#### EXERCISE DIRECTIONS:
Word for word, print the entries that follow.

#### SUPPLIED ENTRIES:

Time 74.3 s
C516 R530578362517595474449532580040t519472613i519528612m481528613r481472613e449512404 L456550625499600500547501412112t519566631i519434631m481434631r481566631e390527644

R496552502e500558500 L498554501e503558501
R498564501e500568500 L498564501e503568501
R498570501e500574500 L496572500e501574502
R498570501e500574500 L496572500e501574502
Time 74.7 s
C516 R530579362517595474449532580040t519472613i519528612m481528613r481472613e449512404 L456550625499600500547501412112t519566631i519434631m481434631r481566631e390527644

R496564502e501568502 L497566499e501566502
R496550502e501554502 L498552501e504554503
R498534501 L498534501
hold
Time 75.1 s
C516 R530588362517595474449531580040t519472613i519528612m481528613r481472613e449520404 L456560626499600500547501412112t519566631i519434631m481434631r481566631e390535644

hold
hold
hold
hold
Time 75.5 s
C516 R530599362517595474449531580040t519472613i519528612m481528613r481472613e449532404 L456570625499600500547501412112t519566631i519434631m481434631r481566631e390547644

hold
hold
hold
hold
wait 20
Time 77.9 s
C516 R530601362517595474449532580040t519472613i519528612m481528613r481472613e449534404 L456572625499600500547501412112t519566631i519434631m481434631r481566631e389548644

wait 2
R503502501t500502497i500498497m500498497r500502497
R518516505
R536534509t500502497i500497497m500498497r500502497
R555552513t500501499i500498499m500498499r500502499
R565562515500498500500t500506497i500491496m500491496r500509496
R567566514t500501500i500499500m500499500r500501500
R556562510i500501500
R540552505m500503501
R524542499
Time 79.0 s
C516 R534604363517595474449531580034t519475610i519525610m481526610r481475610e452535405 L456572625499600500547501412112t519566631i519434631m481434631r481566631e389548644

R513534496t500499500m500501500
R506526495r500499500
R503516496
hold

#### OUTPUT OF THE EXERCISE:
Time 74.3 s
C516 R530578362517595474449532580040t519472613i519528612m481528613r481472613e449512404 L456550625499600500547501412112t519566631i519434631m481434631r481566631e390527644

R496552502e500558500 L498554501e503558501
R498564501e500568500 L498564501e503568501
R498570501e500574500 L496572500e501574502
R498570501e500574500 L496572500e501574502
Time 74.7 s
C516 R530579362517595474449532580040t519472613i519528612m481528613r481472613e449512404 L456550625499600500547501412112t519566631i519434631m481434631r481566631e390527644

R496564502e501568502 L497566499e501566502
R496550502e501554502 L498552501e504554503
R498534501 L498534501
hold
Time 75.1 s
C516 R530588362517595474449531580040t519472613i519528612m481528613r481472613e449520404 L456560626499600500547501412112t519566631i519434631m481434631r481566631e390535644

hold
hold
hold
hold
Time 75.5 s
C516 R530599362517595474449531580040t519472613i519528612m481528613r481472613e449532404 L456570625499600500547501412112t519566631i519434631m481434631r481566631e390547644

hold
hold
hold
hold
wait 20
Time 77.9 s
C516 R530601362517595474449532580040t519472613i519528612m481528613r481472613e449534404 L456572625499600500547501412112t519566631i519434631m481434631r481566631e389548644

wait 2
R503502501t500502497i500498497m500498497r500502497
R518516505
R536534509t500502497i500497497m500498497r500502497
R555552513t500501499i500498499m500498499r500502499
R565562515500498500500t500506497i500491496m500491496r500509496
R567566514t500501500i500499500m500499500r500501500
R556562510i500501500
R540552505m500503501
R524542499
Time 79.0 s
C516 R534604363517595474449531580034t519475610i519525610m481526610r481475610e452535405 L456572625499600500547501412112t519566631i519434631m481434631r481566631e389548644

R513534496t500499500m500501500
R506526495r500499500
R503516496
hold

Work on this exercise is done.